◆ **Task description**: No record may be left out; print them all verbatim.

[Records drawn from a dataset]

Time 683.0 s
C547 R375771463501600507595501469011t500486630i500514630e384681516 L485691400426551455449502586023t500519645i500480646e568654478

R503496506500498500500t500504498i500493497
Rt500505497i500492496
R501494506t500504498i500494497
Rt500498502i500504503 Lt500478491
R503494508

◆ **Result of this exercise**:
Time 683.0 s
C547 R375771463501600507595501469011t500486630i500514630e384681516 L485691400426551455449502586023t500519645i500480646e568654478

R503496506500498500500t500504498i500493497
Rt500505497i500492496
R501494506t500504498i500494497
Rt500498502i500504503 Lt500478491
R503494508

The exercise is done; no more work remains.